Commentary: Google makes life hard for Web 'parasites'

The (Tacoma) News Tribune

March 01, 2011 11:02 AM

There are horses on the Web, and there are ticks. Google last week made life a little harder for the ticks.

The world-dominant search engine announced Thursday that it had overhauled its algorithm – the way it processes queries – to brush more of the parasites out of its search results. This is a small victory in a much larger war.

People who use Google – and that means the vast majority of people online – have been plagued by junk websites that muscle their way ahead of genuinely informative ones.

Search for a doctor, and you may wind up on an ad-saturated site that merely scraped the doctor’s name off some other site – and doesn’t tell you anything you need to know. Hit after hit provides similar results. If you’re lucky, somewhere far down the list is the actual website of the clinic.

Results like that get frustrating in a hurry. Nor are they accidental. Large, highly profitable companies exist solely to game Google’s algorithm and place content-free, auto-generated pages at the top of the hit parade.
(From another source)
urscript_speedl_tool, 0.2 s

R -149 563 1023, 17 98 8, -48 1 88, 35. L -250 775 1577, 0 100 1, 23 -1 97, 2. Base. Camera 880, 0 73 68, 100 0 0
Demand Media, for example, has struck it rich tricking Google into putting eHow and similarly skimpy sites on the first page of a search.

But even Demand Media looks good compared to outfits that assemble text almost at random to generate as many key words as possible. Your search terms lead you to the site and there’s nothing real there – except advertising.

Google itself makes big money off Web traffic, regardless of whether users are being driven to junkyards or real information. Many suspect it hasn’t been eager to solve the problem for fear of hurting its revenues. Last week’s fix looks like a serious effort to dispel those suspicions.